もちろん個人差があり、スタートしたときのレベルにもよります。

膝が痛くてできない方や、筋肉が硬くてできない方がスタートして2ヵ月~3ヶ月なのでそれ以上の方はもっと早い段階でできるようになるでしょう。

更にストレッチ効果を高めるためにお風呂上りなど工夫しておくと余計に伸びやすくなります。

編集長のつぶやき

この記事を書いたハッピーシニア編集長のつぶやき……

今回は正座についての解説でした。正座は日本人ならではの文化の象徴とも言えます。しかし欧米化が進み、正座をするよりも椅子に座ることが多くなったり、洋式トイレが出てきたことでしゃがむことがなくなった日本人は股関節の柔軟性が失われました。

それによって下肢の柔軟性低下により足腰が弱くなっている傾向にもあります。

しかしまだまだ正座を活用する場面は多々あります。若年者の中では正座ができない人はかなりの数いるようです。

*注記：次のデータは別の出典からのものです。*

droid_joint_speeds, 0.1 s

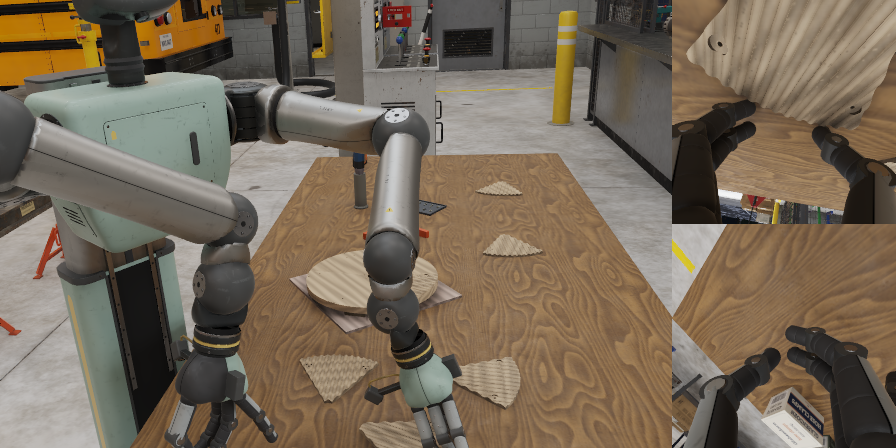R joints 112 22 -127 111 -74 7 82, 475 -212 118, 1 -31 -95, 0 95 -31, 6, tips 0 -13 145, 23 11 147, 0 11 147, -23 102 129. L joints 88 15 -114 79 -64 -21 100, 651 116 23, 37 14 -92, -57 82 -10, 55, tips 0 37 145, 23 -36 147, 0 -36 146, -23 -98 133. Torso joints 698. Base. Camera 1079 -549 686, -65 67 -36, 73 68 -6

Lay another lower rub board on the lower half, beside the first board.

私自身も正座をする機会と言えば法事や葬式に参列するくらいしかありませんが、日常的に筋肉は柔らかくしています。それは正座以上に身体のコンディションが良くなるからです。

日頃からストレッチをしておけばいざという時にも役に立ちますし、基礎代謝の向上や疲労回復など日常生活をするうえでも健康を作るという意味では重要ではないかと思います。

皆さんも日頃から健康のために身体を動かしたり、筋肉をつけたり、柔軟性を高めておきましょう。

2ヵ月、3ヶ月続ければ必ず効果を実感します。やればやっただけ結果になるのが筋肉です。頑張りましょう。